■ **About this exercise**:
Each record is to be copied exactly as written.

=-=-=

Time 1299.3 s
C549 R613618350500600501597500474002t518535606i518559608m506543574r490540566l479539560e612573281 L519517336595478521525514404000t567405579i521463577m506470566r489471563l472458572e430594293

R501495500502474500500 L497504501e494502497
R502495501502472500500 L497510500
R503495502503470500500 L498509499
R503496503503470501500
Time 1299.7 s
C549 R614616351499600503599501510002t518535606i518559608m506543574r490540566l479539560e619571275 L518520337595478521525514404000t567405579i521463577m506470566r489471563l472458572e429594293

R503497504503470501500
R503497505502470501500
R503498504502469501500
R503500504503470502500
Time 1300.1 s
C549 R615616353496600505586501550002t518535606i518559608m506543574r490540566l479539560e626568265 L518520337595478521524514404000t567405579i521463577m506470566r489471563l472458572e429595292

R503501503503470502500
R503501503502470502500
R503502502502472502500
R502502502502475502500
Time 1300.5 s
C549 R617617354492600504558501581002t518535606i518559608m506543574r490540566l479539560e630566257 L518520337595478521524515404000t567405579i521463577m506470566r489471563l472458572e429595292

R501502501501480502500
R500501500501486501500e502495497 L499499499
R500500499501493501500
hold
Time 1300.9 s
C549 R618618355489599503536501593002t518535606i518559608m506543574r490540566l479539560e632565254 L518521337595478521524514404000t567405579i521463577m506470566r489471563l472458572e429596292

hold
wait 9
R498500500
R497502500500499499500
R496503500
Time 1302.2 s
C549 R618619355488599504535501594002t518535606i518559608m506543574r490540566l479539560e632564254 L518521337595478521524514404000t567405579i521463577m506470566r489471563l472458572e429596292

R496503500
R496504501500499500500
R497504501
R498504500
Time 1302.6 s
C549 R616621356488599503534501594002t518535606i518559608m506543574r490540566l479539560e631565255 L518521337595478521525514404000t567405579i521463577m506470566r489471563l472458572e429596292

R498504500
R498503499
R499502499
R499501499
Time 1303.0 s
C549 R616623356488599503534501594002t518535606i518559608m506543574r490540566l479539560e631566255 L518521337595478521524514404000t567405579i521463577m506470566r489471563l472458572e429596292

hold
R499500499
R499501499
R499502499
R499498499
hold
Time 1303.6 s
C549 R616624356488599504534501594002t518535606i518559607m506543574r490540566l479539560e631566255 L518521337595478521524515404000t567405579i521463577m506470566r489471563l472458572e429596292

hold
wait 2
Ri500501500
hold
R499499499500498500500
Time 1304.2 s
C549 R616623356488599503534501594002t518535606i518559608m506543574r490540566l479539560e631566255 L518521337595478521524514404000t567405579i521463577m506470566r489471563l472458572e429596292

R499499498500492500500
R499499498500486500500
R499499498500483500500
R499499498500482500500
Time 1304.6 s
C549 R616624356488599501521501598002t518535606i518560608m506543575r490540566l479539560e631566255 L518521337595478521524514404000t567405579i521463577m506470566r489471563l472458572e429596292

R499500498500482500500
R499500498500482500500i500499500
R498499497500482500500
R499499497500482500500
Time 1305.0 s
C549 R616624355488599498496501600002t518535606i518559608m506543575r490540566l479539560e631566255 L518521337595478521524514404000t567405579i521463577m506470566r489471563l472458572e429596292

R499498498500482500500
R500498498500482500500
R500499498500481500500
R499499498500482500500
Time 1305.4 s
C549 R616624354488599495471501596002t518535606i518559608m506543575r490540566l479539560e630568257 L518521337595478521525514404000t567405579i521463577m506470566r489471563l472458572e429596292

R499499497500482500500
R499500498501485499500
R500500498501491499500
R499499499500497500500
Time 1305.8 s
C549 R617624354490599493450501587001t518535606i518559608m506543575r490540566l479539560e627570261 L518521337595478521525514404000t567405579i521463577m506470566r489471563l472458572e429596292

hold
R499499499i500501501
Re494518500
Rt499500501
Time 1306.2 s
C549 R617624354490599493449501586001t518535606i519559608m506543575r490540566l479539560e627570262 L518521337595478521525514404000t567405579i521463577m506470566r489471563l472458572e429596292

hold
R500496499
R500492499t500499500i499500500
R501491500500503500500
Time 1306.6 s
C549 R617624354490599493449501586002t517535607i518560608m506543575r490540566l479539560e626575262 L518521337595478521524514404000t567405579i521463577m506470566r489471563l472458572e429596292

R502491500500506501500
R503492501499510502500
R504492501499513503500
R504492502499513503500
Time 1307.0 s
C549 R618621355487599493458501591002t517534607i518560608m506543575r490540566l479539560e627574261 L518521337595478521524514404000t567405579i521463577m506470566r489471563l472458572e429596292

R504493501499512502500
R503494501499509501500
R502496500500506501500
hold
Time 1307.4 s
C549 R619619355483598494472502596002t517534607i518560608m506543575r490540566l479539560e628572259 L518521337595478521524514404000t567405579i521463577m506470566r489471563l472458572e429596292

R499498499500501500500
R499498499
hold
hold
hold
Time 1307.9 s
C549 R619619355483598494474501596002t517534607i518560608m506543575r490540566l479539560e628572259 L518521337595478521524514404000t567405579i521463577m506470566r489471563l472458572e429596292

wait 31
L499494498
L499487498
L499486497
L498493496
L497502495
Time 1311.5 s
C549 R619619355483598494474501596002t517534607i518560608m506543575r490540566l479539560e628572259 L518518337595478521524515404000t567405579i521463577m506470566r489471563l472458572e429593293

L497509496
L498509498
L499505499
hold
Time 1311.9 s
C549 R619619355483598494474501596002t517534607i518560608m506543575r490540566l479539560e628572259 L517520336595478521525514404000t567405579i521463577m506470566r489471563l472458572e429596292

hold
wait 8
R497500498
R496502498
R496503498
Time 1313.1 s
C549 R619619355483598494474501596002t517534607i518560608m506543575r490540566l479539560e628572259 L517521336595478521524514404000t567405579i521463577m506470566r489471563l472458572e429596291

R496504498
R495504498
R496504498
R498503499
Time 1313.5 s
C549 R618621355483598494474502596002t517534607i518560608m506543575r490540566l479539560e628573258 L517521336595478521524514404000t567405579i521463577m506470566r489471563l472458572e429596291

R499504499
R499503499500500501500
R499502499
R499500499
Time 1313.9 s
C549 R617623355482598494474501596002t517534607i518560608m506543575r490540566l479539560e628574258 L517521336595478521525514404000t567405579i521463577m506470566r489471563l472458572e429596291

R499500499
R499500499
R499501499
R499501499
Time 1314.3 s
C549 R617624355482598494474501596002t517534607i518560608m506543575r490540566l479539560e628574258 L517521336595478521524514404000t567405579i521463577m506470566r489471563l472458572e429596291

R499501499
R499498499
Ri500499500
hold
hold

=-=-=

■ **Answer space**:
Time 1299.3 s
C549 R613618350500600501597500474002t518535606i518559608m506543574r490540566l479539560e612573281 L519517336595478521525514404000t567405579i521463577m506470566r489471563l472458572e430594293

R501495500502474500500 L497504501e494502497
R502495501502472500500 L497510500
R503495502503470500500 L498509499
R503496503503470501500
Time 1299.7 s
C549 R614616351499600503599501510002t518535606i518559608m506543574r490540566l479539560e619571275 L518520337595478521525514404000t567405579i521463577m506470566r489471563l472458572e429594293

R503497504503470501500
R503497505502470501500
R503498504502469501500
R503500504503470502500
Time 1300.1 s
C549 R615616353496600505586501550002t518535606i518559608m506543574r490540566l479539560e626568265 L518520337595478521524514404000t567405579i521463577m506470566r489471563l472458572e429595292

R503501503503470502500
R503501503502470502500
R503502502502472502500
R502502502502475502500
Time 1300.5 s
C549 R617617354492600504558501581002t518535606i518559608m506543574r490540566l479539560e630566257 L518520337595478521524515404000t567405579i521463577m506470566r489471563l472458572e429595292

R501502501501480502500
R500501500501486501500e502495497 L499499499
R500500499501493501500
hold
Time 1300.9 s
C549 R618618355489599503536501593002t518535606i518559608m506543574r490540566l479539560e632565254 L518521337595478521524514404000t567405579i521463577m506470566r489471563l472458572e429596292

hold
wait 9
R498500500
R497502500500499499500
R496503500
Time 1302.2 s
C549 R618619355488599504535501594002t518535606i518559608m506543574r490540566l479539560e632564254 L518521337595478521524514404000t567405579i521463577m506470566r489471563l472458572e429596292

R496503500
R496504501500499500500
R497504501
R498504500
Time 1302.6 s
C549 R616621356488599503534501594002t518535606i518559608m506543574r490540566l479539560e631565255 L518521337595478521525514404000t567405579i521463577m506470566r489471563l472458572e429596292

R498504500
R498503499
R499502499
R499501499
Time 1303.0 s
C549 R616623356488599503534501594002t518535606i518559608m506543574r490540566l479539560e631566255 L518521337595478521524514404000t567405579i521463577m506470566r489471563l472458572e429596292

hold
R499500499
R499501499
R499502499
R499498499
hold
Time 1303.6 s
C549 R616624356488599504534501594002t518535606i518559607m506543574r490540566l479539560e631566255 L518521337595478521524515404000t567405579i521463577m506470566r489471563l472458572e429596292

hold
wait 2
Ri500501500
hold
R499499499500498500500
Time 1304.2 s
C549 R616623356488599503534501594002t518535606i518559608m506543574r490540566l479539560e631566255 L518521337595478521524514404000t567405579i521463577m506470566r489471563l472458572e429596292

R499499498500492500500
R499499498500486500500
R499499498500483500500
R499499498500482500500
Time 1304.6 s
C549 R616624356488599501521501598002t518535606i518560608m506543575r490540566l479539560e631566255 L518521337595478521524514404000t567405579i521463577m506470566r489471563l472458572e429596292

R499500498500482500500
R499500498500482500500i500499500
R498499497500482500500
R499499497500482500500
Time 1305.0 s
C549 R616624355488599498496501600002t518535606i518559608m506543575r490540566l479539560e631566255 L518521337595478521524514404000t567405579i521463577m506470566r489471563l472458572e429596292

R499498498500482500500
R500498498500482500500
R500499498500481500500
R499499498500482500500
Time 1305.4 s
C549 R616624354488599495471501596002t518535606i518559608m506543575r490540566l479539560e630568257 L518521337595478521525514404000t567405579i521463577m506470566r489471563l472458572e429596292

R499499497500482500500
R499500498501485499500
R500500498501491499500
R499499499500497500500
Time 1305.8 s
C549 R617624354490599493450501587001t518535606i518559608m506543575r490540566l479539560e627570261 L518521337595478521525514404000t567405579i521463577m506470566r489471563l472458572e429596292

hold
R499499499i500501501
Re494518500
Rt499500501
Time 1306.2 s
C549 R617624354490599493449501586001t518535606i519559608m506543575r490540566l479539560e627570262 L518521337595478521525514404000t567405579i521463577m506470566r489471563l472458572e429596292

hold
R500496499
R500492499t500499500i499500500
R501491500500503500500
Time 1306.6 s
C549 R617624354490599493449501586002t517535607i518560608m506543575r490540566l479539560e626575262 L518521337595478521524514404000t567405579i521463577m506470566r489471563l472458572e429596292

R502491500500506501500
R503492501499510502500
R504492501499513503500
R504492502499513503500
Time 1307.0 s
C549 R618621355487599493458501591002t517534607i518560608m506543575r490540566l479539560e627574261 L518521337595478521524514404000t567405579i521463577m506470566r489471563l472458572e429596292

R504493501499512502500
R503494501499509501500
R502496500500506501500
hold
Time 1307.4 s
C549 R619619355483598494472502596002t517534607i518560608m506543575r490540566l479539560e628572259 L518521337595478521524514404000t567405579i521463577m506470566r489471563l472458572e429596292

R499498499500501500500
R499498499
hold
hold
hold
Time 1307.9 s
C549 R619619355483598494474501596002t517534607i518560608m506543575r490540566l479539560e628572259 L518521337595478521524514404000t567405579i521463577m506470566r489471563l472458572e429596292

wait 31
L499494498
L499487498
L499486497
L498493496
L497502495
Time 1311.5 s
C549 R619619355483598494474501596002t517534607i518560608m506543575r490540566l479539560e628572259 L518518337595478521524515404000t567405579i521463577m506470566r489471563l472458572e429593293

L497509496
L498509498
L499505499
hold
Time 1311.9 s
C549 R619619355483598494474501596002t517534607i518560608m506543575r490540566l479539560e628572259 L517520336595478521525514404000t567405579i521463577m506470566r489471563l472458572e429596292

hold
wait 8
R497500498
R496502498
R496503498
Time 1313.1 s
C549 R619619355483598494474501596002t517534607i518560608m506543575r490540566l479539560e628572259 L517521336595478521524514404000t567405579i521463577m506470566r489471563l472458572e429596291

R496504498
R495504498
R496504498
R498503499
Time 1313.5 s
C549 R618621355483598494474502596002t517534607i518560608m506543575r490540566l479539560e628573258 L517521336595478521524514404000t567405579i521463577m506470566r489471563l472458572e429596291

R499504499
R499503499500500501500
R499502499
R499500499
Time 1313.9 s
C549 R617623355482598494474501596002t517534607i518560608m506543575r490540566l479539560e628574258 L517521336595478521525514404000t567405579i521463577m506470566r489471563l472458572e429596291

R499500499
R499500499
R499501499
R499501499
Time 1314.3 s
C549 R617624355482598494474501596002t517534607i518560608m506543575r490540566l479539560e628574258 L517521336595478521524514404000t567405579i521463577m506470566r489471563l472458572e429596291

R499501499
R499498499
Ri500499500
hold
hold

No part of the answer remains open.